Dorothy Connors era una frágil septuagenaria que, nada más verla, Jean supo que padecía de artritis reumatoide. Se movía muy despacio y tenía las articulaciones de los dedos hinchadas. Su rostro tenía arrugas de dolor, y llevaba el pelo cano muy corto, seguramente, pensó Jean, porque para ella levantar los brazos para peinarse suponía un terrible esfuerzo.
Su casa era una de las codiciadas propiedades que daban al Hudson. Invitó a Jean a acompañarla a la galería que había junto a la sala de estar, donde, según le explicó, pasaba la mayor parte del día.
Sus vivaces ojos marrones se iluminaron cuando habló de su marido.
—Edward era el hombre, esposo y médico más maravilloso que ha habido nunca sobre la capa de la tierra —dijo—. Fue ese terrible incendio lo que lo mató, perder su consulta y sus archivos. Le provocó un infarto.
—Señora Connors, por teléfono ya le he explicado que he recibido amenazas contra mi hija. Ahora tendrá diecinueve años y medio. Necesito desesperadamente encontrar a sus padres adoptivos y advertirles del peligro que corre. Yo vivía aquí. Por favor, ayúdeme. ¿Le habló el doctor Connors de mí? Hubiera sido comprensible. Mis padres eran el hazmerreír del pueblo, siempre peleándose en público, y solo permanecieron juntos el tiempo necesario para mandarme a la universidad. Por eso su marido entendió enseguida que no podía acudir a ellos en busca de ayuda. Él lo arregló todo y me buscó una excusa para que fuera a Chicago. Hasta fue allí y me asistió durante el parto en la sala de urgencias de la clínica.

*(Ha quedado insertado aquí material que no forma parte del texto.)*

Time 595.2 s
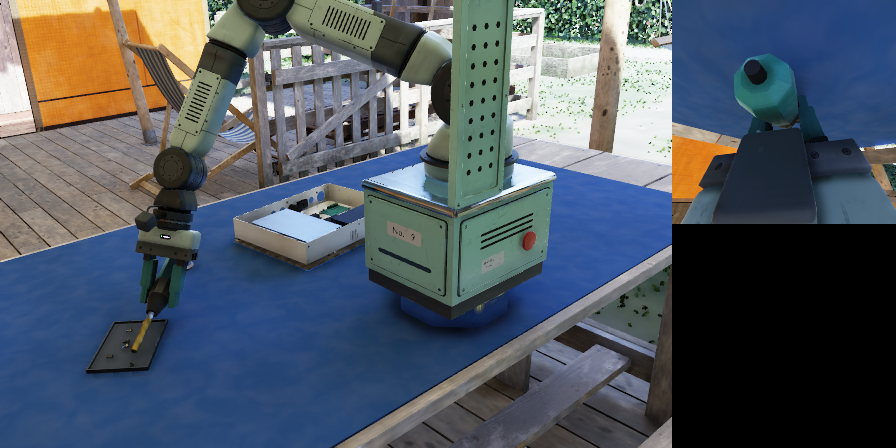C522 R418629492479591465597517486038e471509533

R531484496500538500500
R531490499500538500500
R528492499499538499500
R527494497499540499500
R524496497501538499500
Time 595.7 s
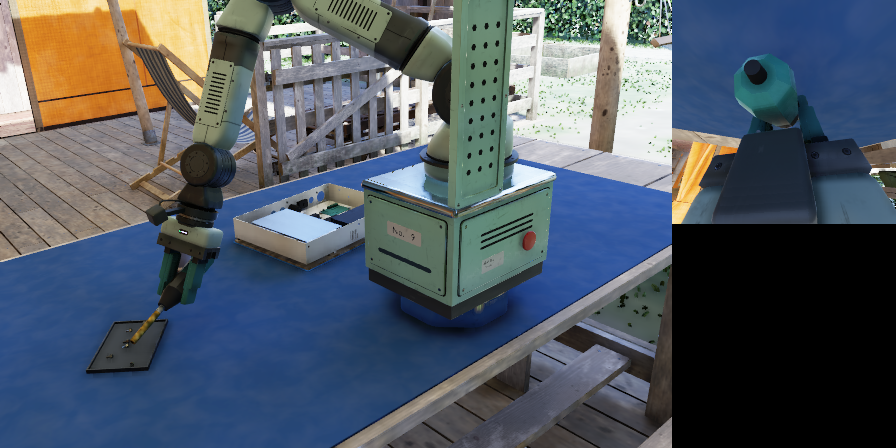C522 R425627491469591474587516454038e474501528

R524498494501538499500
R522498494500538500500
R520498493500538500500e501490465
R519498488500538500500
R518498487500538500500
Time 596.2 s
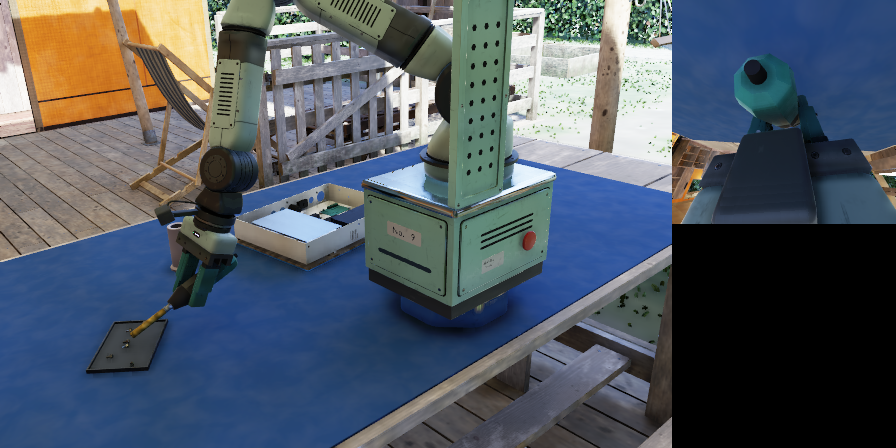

—Sí, hizo eso por varias chicas. Quería ayudarlas a preservar su intimidad. Jean, hace cincuenta años no era fácil para una chica tener un hijo fuera del matrimonio. ¿Sabía que a Ingrid Bergman la denunciaron ante el Congreso porque dio a luz a una hija ilegítima? Las normas de comportamiento cambian, para bien o para mal, eso depende de cómo se mire. Hoy en día a nadie le extraña que una mujer tenga y eduque a un hijo sin estar casada, pero mi marido era un poco anticuado. Hace veinte años le preocupaba muchísimo proteger la intimidad de las jóvenes embarazadas, incluso de mí. Hasta que me lo ha dicho, no sabía que fue usted paciente suya.
—Pero usted conocía a mis padres.
Dorothy Connors se quedó mirando a Jean un buen rato.
—Sabía que tenían problemas. Los veía en la iglesia y hablaba con ellos algunas veces. En mi opinión, querida mía, usted solo recuerda los malos momentos. También eran personas atractivas e inteligentes que, por desgracia, no estaban hechas para estar juntas.
Jean se sintió como si la estuvieran reprendiendo y notó que se ponía a la defensiva.
—Eso se lo puedo asegurar —dijo, con la esperanza de que la ira que sentía no se le notara en la voz—. Señora Connors, aprecio que me haya permitido visitarla tan precipitadamente, pero voy a ir al grano. Mi hija podría correr un grave peligro. Sé que guarda usted la memoria de su marido con gran celo, pero si sabe algo sobre el destino de mi hija creo que, por el bien de las dos, debería ser sincera.
—Le juro ante Dios que Edward jamás habló conmigo de las pacientes que estaban en su situación, y jamás le oí mencionar su nombre.
—¿No tenía ninguna clase de registros en casa? ¿Todos sus registros de la consulta han desaparecido?
—Sí, han desaparecido. El edificio entero quedó destruido, y por eso se sospecha que el incendio fue provocado, aunque nunca se pudo demostrar. Desde luego, no se salvó ningún documento.
Era evidente que Dorothy Connors no podía ayudarla. Jean se puso en pie para irse.
—Recuerdo que Peggy Kimball era la enfermera de la consulta de su marido cuando fui a visitarlo. Le he dejado un mensaje y espero que me llame. Quizá ella sepa algo. Gracias, señora Connors. Por favor, no se levante. Encontraré la puerta.
Tendió la mano a Dorothy Connors y le asombró ver que la expresión de su rostro solo podía describirse como de extrema alarma.